Dairy – a small amount of quality dairy (unpasteurized, full-fat) is OK as long as you’re not intolerant to dairy. If you’re experiencing symptoms of phlegm (sinus drainage, skin eruptions, manic behavior, aggressiveness), it’s a sign you should cut back.
Chocolate – a small amount of dark chocolate is good; it contains magnesium which is why we tend to crave it around the time of our periods. Too much chocolate, like most things that can be overdone, is not good. It will cause more sugar cravings and weight gain, and make you more phlegmy.
Sugar – is a frequently under-looked source of PMS. Try to cut it WAY back, if not completely out. If you’re having a hard time cutting the habit, try an herb called Gymnema.
Alcohol – affects the liver, which is the major organ we’re considering with PMS: it consumes B vitamins and minerals in the body, destroys carbohydrate metabolism and produces excessive estrus hormones. I’m a fan of using a small amount of alcohol to ease tension, but it’s a fine line between a medicinal amount and too much. If you’re not able to control that, just cut it out completely.
High-sodium foods cause edema and breast tenderness. Instead, cook your food at home with quality sea salt.
Foods That Improve PMS:
Magnesium – naturally found in whole grains, nuts, seeds, and green vegetables, most Americans are deficient in it due to stress and poor diet. Magnesium is an essential nutrient for various body functions, including your hormones.
B6 – naturally found in pork, chicken, turkey, fish, peanuts, wheatgerm, oats, bananas, and milk. B6 is an essential nutrient for hormone balance, digestion, and relaxation.

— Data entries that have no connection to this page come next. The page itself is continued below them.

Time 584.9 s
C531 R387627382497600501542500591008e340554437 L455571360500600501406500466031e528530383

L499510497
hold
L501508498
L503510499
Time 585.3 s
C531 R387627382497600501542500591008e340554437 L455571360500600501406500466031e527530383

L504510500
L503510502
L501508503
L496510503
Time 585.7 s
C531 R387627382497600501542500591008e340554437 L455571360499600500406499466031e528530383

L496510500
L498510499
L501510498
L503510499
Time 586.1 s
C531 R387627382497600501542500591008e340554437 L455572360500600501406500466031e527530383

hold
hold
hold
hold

Essential Fatty Acids – naturally found in coldwater fish (and their oils) and flaxseeds and walnuts. EFAs are an important part of keeping your hormones in balance.

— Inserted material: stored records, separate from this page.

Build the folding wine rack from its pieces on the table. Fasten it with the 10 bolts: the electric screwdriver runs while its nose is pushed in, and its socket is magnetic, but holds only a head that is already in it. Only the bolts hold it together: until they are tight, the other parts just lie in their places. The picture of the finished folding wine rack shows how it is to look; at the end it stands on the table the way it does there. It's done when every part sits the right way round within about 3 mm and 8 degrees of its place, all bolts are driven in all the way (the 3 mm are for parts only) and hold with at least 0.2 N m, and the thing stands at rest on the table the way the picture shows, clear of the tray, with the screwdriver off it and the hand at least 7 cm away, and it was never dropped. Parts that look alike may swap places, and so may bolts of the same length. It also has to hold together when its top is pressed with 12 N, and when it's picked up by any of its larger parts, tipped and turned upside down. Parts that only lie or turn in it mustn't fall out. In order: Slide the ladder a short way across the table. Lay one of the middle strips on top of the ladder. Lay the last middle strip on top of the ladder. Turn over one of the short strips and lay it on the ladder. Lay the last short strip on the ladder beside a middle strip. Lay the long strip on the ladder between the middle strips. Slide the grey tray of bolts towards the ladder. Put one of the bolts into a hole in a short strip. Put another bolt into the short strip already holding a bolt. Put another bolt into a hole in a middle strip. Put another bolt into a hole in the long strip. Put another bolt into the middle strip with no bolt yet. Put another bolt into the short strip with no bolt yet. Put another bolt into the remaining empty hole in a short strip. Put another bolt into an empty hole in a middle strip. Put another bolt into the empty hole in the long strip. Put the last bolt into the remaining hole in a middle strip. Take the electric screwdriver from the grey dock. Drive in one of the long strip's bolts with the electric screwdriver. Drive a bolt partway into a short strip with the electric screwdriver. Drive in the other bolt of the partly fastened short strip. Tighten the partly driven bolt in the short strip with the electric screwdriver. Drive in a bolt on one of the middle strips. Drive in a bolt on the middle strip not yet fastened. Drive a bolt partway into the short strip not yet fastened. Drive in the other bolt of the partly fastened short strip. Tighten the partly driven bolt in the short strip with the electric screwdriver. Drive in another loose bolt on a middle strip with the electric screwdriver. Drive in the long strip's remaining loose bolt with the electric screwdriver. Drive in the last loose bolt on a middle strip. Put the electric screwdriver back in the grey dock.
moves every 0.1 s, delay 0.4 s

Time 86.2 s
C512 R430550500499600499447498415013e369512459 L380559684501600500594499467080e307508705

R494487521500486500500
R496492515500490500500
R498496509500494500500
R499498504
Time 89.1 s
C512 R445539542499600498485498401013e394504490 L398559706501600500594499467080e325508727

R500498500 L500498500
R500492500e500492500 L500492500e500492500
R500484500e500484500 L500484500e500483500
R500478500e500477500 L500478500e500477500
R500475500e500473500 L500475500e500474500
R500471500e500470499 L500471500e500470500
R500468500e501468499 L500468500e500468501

Cruciferous vegetables like brussel sprouts, kale, cabbage, broccoli, and cauliflower have been shown to help balance female hormones that cause PMS. I recommend eating about one cup of these vegetables, lightly cooked, at least 5 times per week.

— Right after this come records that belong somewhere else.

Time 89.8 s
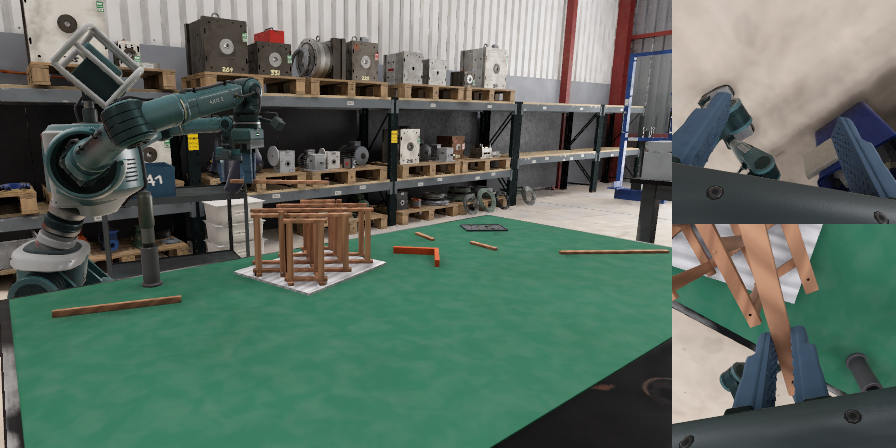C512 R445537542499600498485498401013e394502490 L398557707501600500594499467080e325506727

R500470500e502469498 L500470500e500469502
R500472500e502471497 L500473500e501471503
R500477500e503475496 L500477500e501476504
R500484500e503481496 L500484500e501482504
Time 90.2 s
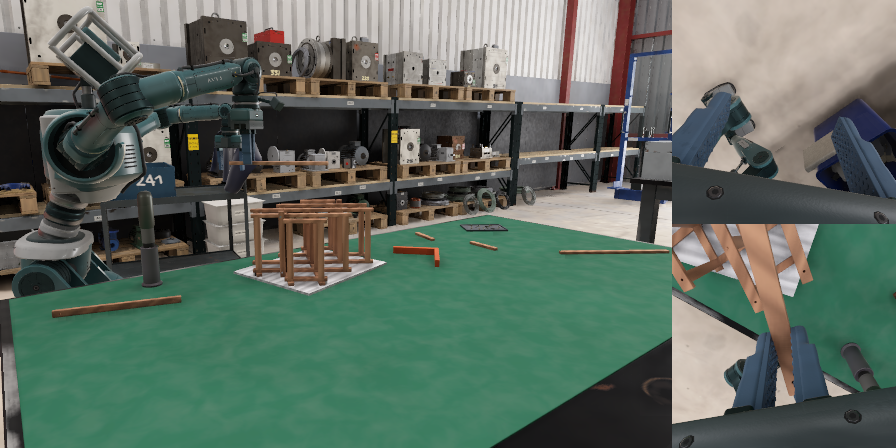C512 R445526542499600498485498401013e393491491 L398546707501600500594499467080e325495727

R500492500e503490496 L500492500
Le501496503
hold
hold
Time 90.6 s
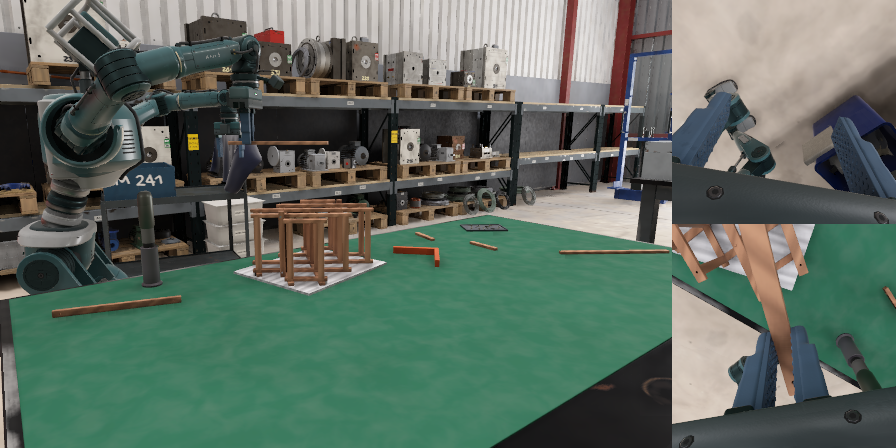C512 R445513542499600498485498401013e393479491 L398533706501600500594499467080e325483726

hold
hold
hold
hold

Herbs That Help Reduce PMS
Herbs like Dong Gui, Rehmannia, Ginseng, and Bupleurum have been used for thousands of years to help with hormone balance. Here’s a link for a free e-book on how to use herbs that can help with PMS, anxiety, and depression.
Dang Gui – (angelica root) is a major herb for gynecology in Chinese medicine. Almost all gynecological formulas contain at least some Dang Gui. It nourishes your blood supply and promotes blood circulation.
Astragalus – is an herb that stabilizes your Qi. If you’re tired, have a pale and puffy tongue, this may be an important herb for you.
Bupleurum – is an herb that eases tension and promotes Liver circulation. It should only be a small portion of an herbal formula; it’s rarely taken by itself.
Ginger – is an herb that warms the blood and eases pain; ladies with heavy bleeding due to internal heat shouldn’t use it.
Peony – eases tension and blood circulation; usually combined with Dang Gui and Astragalus for overall tonification of the blood and Qi.
Licorice – is an herb that’s in most Chinese herbal formulas. It eases the digestive system and helps the adrenal (“Kidney”) function, and is usually only used in small quantities.
Mint – also encourages movement of the Qi to dispel stagnation, pain, and irritability. Too much mint will lead to dryness, so use with a little discretion, as with most herbs.
Rehmannia – an herb we add in if the patient has more deficiency signs like fatigue, poor memory, insomnia and a pale tongue (or red tongue with NO coating). Rehmannia helps your adrenal glands adapt to stress and it nourishes your Liver blood.
Chrysanthemum – an herb we would use in combination with other herbs to ease the stress on the Liver and clear heat. It’s a calming herb.
Gou Qi Zi – (gou qi berries) are also used to nourish the Yin of the Liver to help with irritability, insomnia, dry or red eyes, headaches, and fatigue.